If the draft Withdrawal Agreement is rejected, the default position is that the UK will exit the European Union with no deal at 11pm on 29 March 2019. Primary legislation would need to be enacted to change that.

The expectation has always been that citizens’ rights to stay in the UK would be protected in a no deal scenario.

The prime minister has made repeated assurances that citizens’ rights will be protected, including on 21 September 2018 the following statement:

“I want to be clear with you, that even in the event of a no deal, your rights will be protected. You are our friends, our neighbours, our colleagues, we want you to stay.”

On 6 December 2018 the Department for Exiting the EU produced a policy paper setting out the proposals for EU citizens' rights in a no deal scenario. It is broadly based on the draft Withdrawal Agreement, though many of the relevant timelines have been shortened. For example, EU citizens would need to be resident in the UK by 29 March 2019 to apply for settled or pre-settled status rather than the end of any transition period, and would need to apply under the settlement scheme by 31 December 2020 (instead of 31 June 2021). The timelines for EU citizens' family members to join them in the UK would also be shortened. There would be no appeal in respect of immigration decisions to the European Court of Justice. In the event that no deal looks more likely, we would recommend that key EU personnel are therefore moved to the UK prior to 29 March 2019, wherever possible, and that they are encouraged to apply for settled or pre-settled status in good time.

It also seems likely that in the future employers will be required to undertake more rigorous checks on EU citizens’ rights to work in the UK. This would be directed at when the individual arrived in the UK, and therefore what rights they are purporting to exercise.

Rights for citizens of Norway, Iceland, Liechtenstein and Switzerland are still being negotiated, and are likely to take a back seat in the event of no deal.
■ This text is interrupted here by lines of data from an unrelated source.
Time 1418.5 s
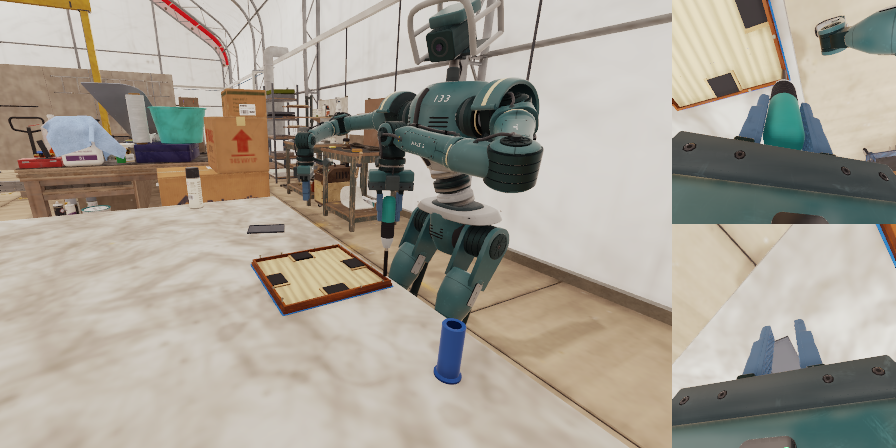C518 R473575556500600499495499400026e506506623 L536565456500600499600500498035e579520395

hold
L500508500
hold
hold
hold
The proposals were obviously only written recently, no doubt because the government has been focusing on Mrs May’s deal, and some aspects (such as healthcare and social security benefits entitlements) are unclear pending agreement with the EU. However, the key message is don’t delay; if you have identified EU nationals you want working in the UK, move them here before 29 March 2019.

Please note that a further Law Now update regarding the potential impact Brexit will have on employment law rights will follow.